Still got weights from the last exercise? They’re necessary for deadlifts. This is ideally done with dumbbells that are designed for this task, but other weights are usable if they’re easily held at the sides. Start by standing upright in good body alignment with the weights carefully in front of you. Bend forward carefully and allow your body to bend with the weights in your hands until you are almost bent straight over. Right yourself using your muscles, but remember not to do so so suddenly that the weights hit your legs. Like the other exercises highlighted, this should be done for a minute to a minute and a half with a breather before repeating two to three times. You can adjust the times and repetitions of each exercise according to your own abilities, but remember that a little strain is proof that your body is trying. Your body has to be trying a little for an exercise to be worthwhile.
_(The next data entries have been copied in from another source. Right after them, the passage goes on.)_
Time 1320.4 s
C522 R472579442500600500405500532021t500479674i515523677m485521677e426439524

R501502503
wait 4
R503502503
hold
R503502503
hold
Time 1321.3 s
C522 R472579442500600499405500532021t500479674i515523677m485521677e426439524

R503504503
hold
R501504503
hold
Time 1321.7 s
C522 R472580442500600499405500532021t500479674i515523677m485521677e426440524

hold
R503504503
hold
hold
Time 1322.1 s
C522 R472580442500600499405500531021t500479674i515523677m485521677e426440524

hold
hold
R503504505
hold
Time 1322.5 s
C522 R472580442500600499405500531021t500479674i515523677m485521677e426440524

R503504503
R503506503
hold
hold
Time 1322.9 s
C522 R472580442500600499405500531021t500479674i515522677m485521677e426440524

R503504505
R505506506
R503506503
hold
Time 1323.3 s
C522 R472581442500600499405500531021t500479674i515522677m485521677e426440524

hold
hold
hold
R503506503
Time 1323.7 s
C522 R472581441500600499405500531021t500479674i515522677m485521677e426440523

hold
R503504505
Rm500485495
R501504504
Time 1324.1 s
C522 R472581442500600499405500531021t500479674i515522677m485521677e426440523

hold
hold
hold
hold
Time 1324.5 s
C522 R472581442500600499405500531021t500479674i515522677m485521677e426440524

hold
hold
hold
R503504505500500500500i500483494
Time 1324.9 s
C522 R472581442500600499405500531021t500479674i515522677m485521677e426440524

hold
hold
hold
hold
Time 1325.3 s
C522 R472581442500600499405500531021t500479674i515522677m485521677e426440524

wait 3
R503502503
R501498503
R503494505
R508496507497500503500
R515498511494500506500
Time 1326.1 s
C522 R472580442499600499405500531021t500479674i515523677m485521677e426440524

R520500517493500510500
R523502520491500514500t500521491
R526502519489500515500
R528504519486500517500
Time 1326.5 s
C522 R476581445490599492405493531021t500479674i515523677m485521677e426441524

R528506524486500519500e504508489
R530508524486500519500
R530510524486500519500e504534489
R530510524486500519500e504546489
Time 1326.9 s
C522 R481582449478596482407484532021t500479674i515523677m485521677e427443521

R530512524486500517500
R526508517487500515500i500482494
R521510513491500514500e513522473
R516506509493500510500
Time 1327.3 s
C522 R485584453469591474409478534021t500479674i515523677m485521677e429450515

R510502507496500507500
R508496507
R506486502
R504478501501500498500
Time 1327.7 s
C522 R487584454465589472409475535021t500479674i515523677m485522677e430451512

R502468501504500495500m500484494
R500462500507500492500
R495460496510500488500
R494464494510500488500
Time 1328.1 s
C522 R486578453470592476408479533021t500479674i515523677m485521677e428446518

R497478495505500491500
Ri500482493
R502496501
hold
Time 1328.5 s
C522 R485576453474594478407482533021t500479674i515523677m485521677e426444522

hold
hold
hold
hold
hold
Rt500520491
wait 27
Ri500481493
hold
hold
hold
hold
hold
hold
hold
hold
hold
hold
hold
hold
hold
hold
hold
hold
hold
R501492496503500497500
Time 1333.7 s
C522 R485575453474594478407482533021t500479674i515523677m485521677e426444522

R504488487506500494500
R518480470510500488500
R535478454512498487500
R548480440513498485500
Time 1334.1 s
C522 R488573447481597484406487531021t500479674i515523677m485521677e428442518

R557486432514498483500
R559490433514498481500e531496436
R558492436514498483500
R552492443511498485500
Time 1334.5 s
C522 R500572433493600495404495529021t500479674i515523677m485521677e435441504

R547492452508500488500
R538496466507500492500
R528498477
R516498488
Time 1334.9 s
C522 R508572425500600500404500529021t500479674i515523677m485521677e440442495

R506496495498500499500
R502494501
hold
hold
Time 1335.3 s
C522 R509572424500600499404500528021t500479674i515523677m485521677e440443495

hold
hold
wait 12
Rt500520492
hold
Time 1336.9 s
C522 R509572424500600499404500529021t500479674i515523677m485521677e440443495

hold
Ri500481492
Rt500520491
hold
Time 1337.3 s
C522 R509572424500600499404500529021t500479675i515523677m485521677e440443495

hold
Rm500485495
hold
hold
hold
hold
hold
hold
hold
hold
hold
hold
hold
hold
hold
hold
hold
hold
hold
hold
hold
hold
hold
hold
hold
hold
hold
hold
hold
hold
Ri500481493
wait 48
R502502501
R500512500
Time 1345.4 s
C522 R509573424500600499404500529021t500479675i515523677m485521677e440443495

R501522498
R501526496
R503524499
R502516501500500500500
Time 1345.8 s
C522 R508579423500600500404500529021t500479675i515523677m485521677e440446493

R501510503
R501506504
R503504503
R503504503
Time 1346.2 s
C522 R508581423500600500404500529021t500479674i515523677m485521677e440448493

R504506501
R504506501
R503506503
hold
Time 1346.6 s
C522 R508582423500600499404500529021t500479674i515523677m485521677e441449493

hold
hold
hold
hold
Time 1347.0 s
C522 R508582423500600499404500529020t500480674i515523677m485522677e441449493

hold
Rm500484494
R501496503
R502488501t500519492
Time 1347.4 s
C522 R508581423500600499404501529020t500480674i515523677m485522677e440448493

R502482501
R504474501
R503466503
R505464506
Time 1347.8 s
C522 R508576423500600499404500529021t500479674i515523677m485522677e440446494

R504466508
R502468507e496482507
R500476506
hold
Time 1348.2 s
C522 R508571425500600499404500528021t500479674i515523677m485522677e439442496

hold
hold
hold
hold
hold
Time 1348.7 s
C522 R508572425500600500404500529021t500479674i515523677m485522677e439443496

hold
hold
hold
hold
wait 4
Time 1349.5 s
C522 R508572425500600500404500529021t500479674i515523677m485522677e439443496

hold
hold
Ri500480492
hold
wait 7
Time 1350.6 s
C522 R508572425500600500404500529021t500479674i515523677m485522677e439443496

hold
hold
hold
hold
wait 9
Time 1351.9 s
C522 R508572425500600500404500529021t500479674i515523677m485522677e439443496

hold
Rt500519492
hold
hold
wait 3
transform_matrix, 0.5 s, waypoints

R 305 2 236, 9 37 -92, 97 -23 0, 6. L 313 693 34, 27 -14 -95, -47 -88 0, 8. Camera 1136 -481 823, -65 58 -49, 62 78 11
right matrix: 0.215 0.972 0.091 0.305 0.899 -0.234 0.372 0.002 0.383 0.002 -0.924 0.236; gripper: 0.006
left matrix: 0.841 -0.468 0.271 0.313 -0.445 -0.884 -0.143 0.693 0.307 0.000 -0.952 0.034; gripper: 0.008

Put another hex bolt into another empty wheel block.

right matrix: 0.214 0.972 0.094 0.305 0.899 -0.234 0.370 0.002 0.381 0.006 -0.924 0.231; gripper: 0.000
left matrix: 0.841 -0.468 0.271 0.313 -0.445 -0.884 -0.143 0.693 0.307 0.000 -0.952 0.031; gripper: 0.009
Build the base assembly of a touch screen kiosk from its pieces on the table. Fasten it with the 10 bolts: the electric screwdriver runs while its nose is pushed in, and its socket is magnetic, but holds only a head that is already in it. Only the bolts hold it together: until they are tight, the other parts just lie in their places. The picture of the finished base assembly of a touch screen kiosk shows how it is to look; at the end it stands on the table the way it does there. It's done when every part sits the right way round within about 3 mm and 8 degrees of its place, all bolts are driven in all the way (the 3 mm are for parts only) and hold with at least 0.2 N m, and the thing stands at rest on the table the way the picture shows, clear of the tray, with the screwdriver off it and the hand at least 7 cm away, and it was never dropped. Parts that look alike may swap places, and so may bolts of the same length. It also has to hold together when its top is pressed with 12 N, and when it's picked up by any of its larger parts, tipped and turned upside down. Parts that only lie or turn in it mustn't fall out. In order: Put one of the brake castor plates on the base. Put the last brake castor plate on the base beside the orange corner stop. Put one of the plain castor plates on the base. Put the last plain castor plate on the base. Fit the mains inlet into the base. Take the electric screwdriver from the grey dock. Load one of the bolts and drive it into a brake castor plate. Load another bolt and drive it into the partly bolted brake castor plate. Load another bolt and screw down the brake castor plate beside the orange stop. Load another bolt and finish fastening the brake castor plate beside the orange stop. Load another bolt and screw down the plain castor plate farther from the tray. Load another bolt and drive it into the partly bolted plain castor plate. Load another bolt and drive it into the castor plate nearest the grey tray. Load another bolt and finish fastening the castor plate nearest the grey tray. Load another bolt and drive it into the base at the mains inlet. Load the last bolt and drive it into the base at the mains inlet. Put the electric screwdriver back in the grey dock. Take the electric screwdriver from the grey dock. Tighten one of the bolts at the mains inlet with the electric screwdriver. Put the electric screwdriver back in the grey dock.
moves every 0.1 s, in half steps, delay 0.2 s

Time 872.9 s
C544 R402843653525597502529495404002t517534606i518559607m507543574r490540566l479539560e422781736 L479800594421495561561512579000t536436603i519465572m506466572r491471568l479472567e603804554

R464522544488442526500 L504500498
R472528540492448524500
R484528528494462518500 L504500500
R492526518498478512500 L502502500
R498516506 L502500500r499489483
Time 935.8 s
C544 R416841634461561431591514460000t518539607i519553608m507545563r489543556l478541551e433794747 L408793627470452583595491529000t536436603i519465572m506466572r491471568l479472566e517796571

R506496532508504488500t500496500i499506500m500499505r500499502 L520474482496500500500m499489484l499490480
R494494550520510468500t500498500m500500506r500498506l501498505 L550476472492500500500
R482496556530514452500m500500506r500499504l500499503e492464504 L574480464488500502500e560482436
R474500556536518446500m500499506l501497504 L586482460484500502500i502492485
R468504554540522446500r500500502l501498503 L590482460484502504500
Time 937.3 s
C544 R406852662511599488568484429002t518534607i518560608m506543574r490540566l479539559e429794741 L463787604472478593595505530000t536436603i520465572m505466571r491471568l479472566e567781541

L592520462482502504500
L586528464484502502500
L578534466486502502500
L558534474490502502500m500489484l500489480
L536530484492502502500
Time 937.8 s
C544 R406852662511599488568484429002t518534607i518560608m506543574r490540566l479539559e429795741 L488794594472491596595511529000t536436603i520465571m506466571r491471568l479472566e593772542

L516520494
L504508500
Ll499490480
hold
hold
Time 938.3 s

The exercises we’ve highlighted here will give you a solid foundation to create a fifteen minutes exercise routine. Depending on how long each repetition of an exercise takes, you have room to find another strength training exercise that you want to try to add it to the routine. Strength training’s muscle building aspect will help you burn weight off and keep it off if you maintain the exercise routine. Remember that you’ll get better at the exercises with time and may need to do them a little longer to get the same effects as you used to once your body acclimates to your normal routine. In this way, you’ll work towards maintaining your beauty and fitness fifteen minutes a day.